Punke worked as an adjunct professor at the University of Montana in the past and is the author of three books. The 2015 film adaptation of his novel “The Revenant” won three Academy Awards.

After one term in the U.S. House, Daines defeated then-state Rep. Amanda Curtis, D-Butte, in 2014 to cross over to the Senate. Curtis replaced incumbent John Walsh late in the election cycle after Walsh dropped out amid a New York Times report that he plagiarized part of a 2007 research paper submitted to the U.S. Army War College.

Whether having a candidate with a longer-running campaign makes a difference for Montana Democrats against the incumbent Daines remains to be seen.

“It is true, a more established campaign, that certainly gives a Democratic candidate more time to raise money and to get their argument, their narrative they want out,” Carroll College associate professor of political science Jeremy Johnson said Monday. “On the other hand, that will probably not be sufficient for any Democrat.
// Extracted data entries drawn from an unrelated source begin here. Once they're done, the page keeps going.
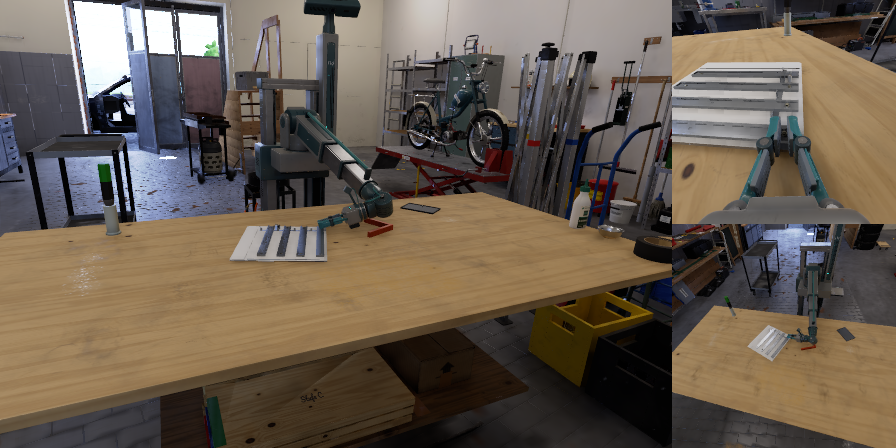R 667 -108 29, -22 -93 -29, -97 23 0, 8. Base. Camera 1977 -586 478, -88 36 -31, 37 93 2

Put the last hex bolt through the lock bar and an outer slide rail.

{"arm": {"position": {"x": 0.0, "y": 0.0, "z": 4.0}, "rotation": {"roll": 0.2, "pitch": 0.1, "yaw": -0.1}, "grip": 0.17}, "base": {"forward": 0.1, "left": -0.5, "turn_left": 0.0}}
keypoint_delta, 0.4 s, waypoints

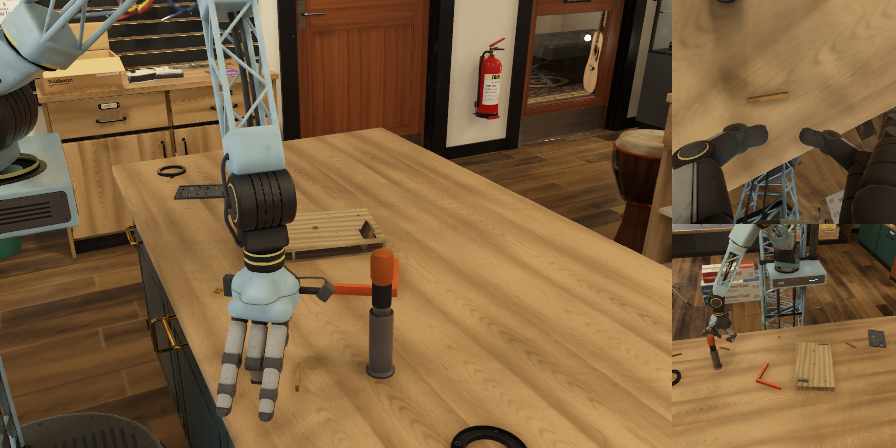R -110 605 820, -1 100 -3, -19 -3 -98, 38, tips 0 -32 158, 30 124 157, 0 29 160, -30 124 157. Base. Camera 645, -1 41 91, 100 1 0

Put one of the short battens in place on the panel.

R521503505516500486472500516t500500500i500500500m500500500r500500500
They need some luck and they also need to really connect with the voters and make arguments and make clear why Daines should not be elected.”

Regarding Collins’ campaign announcement, a spokesperson for Daines' campaign said Monday that the senator “looks forward to having thoughtful conversations during this campaign on how to best protect our Montana way of life and create good-paying Montana jobs.”

Wasting no time, the Montana Republican Party sent out a fundraising email Monday afternoon calling Collins a “media sensation” and “nothing short of a DREAM candidate for Montana Democrats” but also claiming he would be “a rubber stamp for the far-left's radical agenda” in Washington.

“He'll stand against President Trump every chance he gets and be in lockstep with Alexandria Ocasio-Cortez and Bernie Sanders — and not with Montanans,” the email read.